And Konstantine came walking down the stairs
Doesn’t she look good
Standing in her underwear
As Al rose from the couch, showered, dressed, and discovered Winry’s note in the kitchen, he pondered over waking Ed. He thought about asking - again - about state alchemists, Maes Hughes, homunculi, and Scar, but then pictured Ed’s diffuse and unresponsive stare and decided to find Winry. Hospital or no, she’d always been more reliable. He could only hope that in so many months she hadn’t changed as much as his brother.
Rummaging around Winry’s kitchen produced toast and marmalade, and Al leaned against the door post to chew, slowly, and stare at his brother.
“You know this is worse for you than for me,” he quipped, pausing to gauge a reaction and, seeing none, continuing. “The desert’s got to get the truth out of you.”
Ed, ignorant, slept. Al almost wanted him to wake up, but remained confined to the door and the toast. It was warm, crunchy, and sweet in his mouth, and he wondered where Rush Valley acquired its marmalade.
I think you should go home.
“It doesn’t get any better than this, Brother!” He waved his free arm around like a madman. Ed snored. Al sighed.
“This is just like arguing with you when you’re awake.”
Back in the kitchen, he noted the proliferation of dirty dishes, and set to washing them. It had been a long time since he had washed any dishes. He teased a small glass out from under a stack of plates. The last time he’d washed dishes, Teacher had handed him a single dish to dry before giving him one of her fearsome stares, and telling him to get off to bed - he had had a long day to look forward to in the morning.
Amazing, how much memory a plain wet plate could hold. It was only a piece of ceramic thrown into a disk, a bit of glaze and paint, and a few spurts of the faucet. That’s all it was. And now Izumi stood blaring in his mind, ordering him to get out of her house and go find his brother.
“She’s gone.”
It was like he had just gotten the news, like he’d just had the sinking realization that he would never be able to see her again. If only Winry had a cat, so he wouldn’t have to talk to himself anymore.
He wondered what it would be like to be wordless, like Winry - to stand over his brother after a surgery with a reheated pot of soup and two bowls and be pensively, graciously silent - to be happy with looking, and with presence.
Long ago, he remembered she’d demanded information, simple information, to fill the void; she’d wanted to know what they were doing when they refused to play with her, when they did boy stuff, when they did alchemy.

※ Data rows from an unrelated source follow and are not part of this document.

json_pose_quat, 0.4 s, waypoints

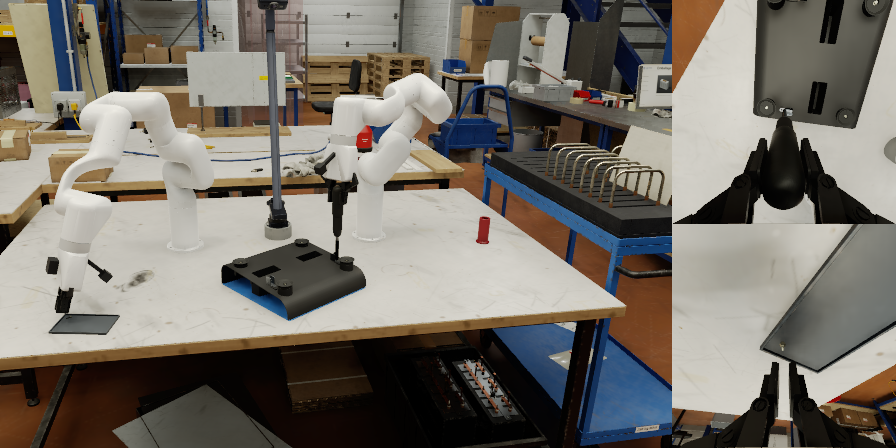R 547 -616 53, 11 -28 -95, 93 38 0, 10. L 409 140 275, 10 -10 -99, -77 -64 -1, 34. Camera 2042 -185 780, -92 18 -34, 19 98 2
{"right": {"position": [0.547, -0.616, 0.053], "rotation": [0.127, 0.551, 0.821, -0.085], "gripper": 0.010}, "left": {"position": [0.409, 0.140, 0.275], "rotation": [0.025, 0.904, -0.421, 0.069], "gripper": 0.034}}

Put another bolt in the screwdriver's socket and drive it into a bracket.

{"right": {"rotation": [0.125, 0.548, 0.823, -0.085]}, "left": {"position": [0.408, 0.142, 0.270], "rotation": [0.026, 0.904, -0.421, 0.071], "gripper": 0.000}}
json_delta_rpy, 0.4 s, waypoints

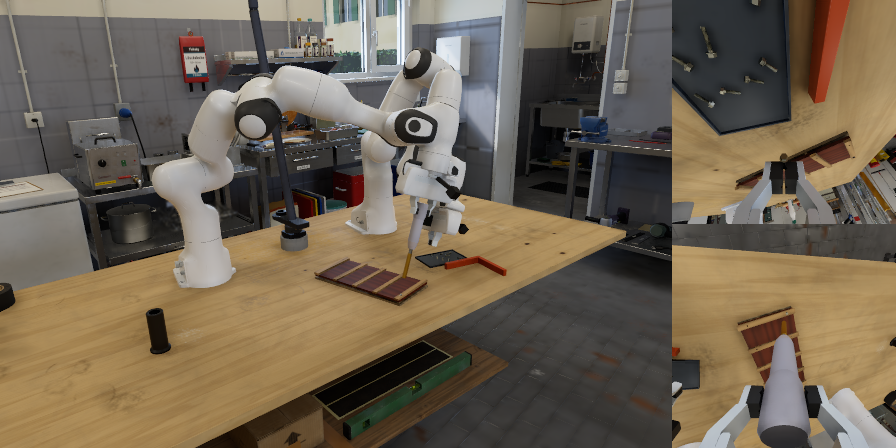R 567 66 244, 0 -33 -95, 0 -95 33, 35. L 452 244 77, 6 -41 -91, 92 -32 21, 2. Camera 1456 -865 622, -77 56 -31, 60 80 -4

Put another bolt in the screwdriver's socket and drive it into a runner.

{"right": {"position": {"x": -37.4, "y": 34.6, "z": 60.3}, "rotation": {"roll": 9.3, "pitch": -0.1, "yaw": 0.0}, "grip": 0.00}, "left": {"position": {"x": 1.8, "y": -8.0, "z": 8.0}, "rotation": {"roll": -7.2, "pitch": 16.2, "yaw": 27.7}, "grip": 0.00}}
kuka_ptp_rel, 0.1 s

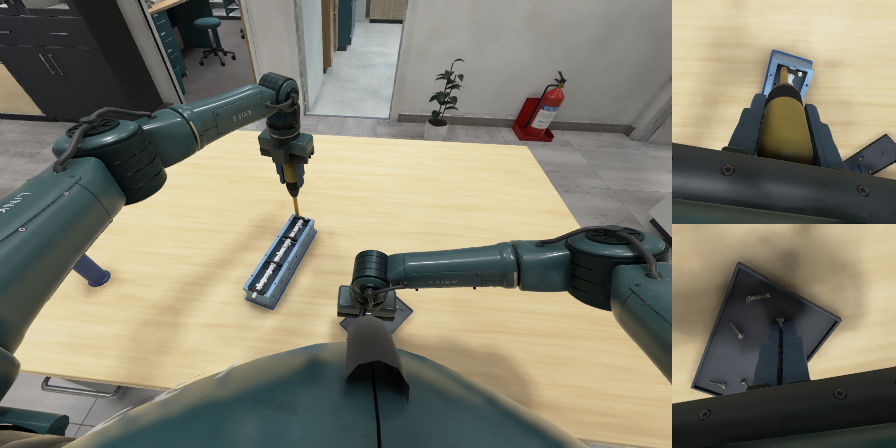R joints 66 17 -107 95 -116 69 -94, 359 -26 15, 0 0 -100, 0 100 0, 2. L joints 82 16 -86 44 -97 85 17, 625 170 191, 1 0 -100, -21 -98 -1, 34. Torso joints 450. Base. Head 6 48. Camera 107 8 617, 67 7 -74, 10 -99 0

Perhaps she found out, finally, and lost her curiosity. Perhaps Edward’s ghosts haunted her as well.
But to be happy with mere presence - that was a desperate condition indeed. To be happy with silence - that was not something a normal person should do.
Alchemy, and science, was a way of life. One must always search for answers. One must be inclined to figure out how things work. It’s not stupid to ask questions if the answers aren’t stupid, Teacher had told them once.
He didn’t ever want to have Winry’s expression on his face.
He didn’t want to see that expression on her face again either, the one she greeted them with as she’d hugged them. It was old, sad, pathetic: a wrench melted down to ore; a country house to ashes; a pair of living, breathing parents to a letter from a soldier; a mother to a grave - a tornado to a whisper in his ear, “Welcome back.” She was not the girl he remembered.
Ed was now more cheekbone than cheek; more bone than meat; and more tough and thickened delicacy were once there’d been only a wash of proud and frowning baby fat. He was aging everything around him.
Al dropped a plate, and it splintered on its mates. He jumped at the crash, and wiped his eyes on his sleeve.
“Sorry, Winry,” he said.
He finished the rest of the dishes and left a note of apology on a scrap of newspaper. On another scrap he wrote a note to his brother, placing it on the table.
Winry had left directions to the hospital.
He’d never been to Rush Valley before. They’d always met up in Resembol.
Al stared at the table, not seeing it, suddenly distraught.
I miss you guys so much.
His brother and friend were too quiet these days.
There was no way Winry could be satisfied with Ed’s mere presence. There was no way. She would not have given up like that. She would never let him give up like that.
“You brought me back, Brother,” he called as he shoved his feet into his shoes. “You brought me back.” Softer now. “That’s what I hear.” Softer now. “Now I’m going to do the same for you.” Softer again. “And I won’t let you take Winry down with you.”
The click of the door shutting was louder than his voice.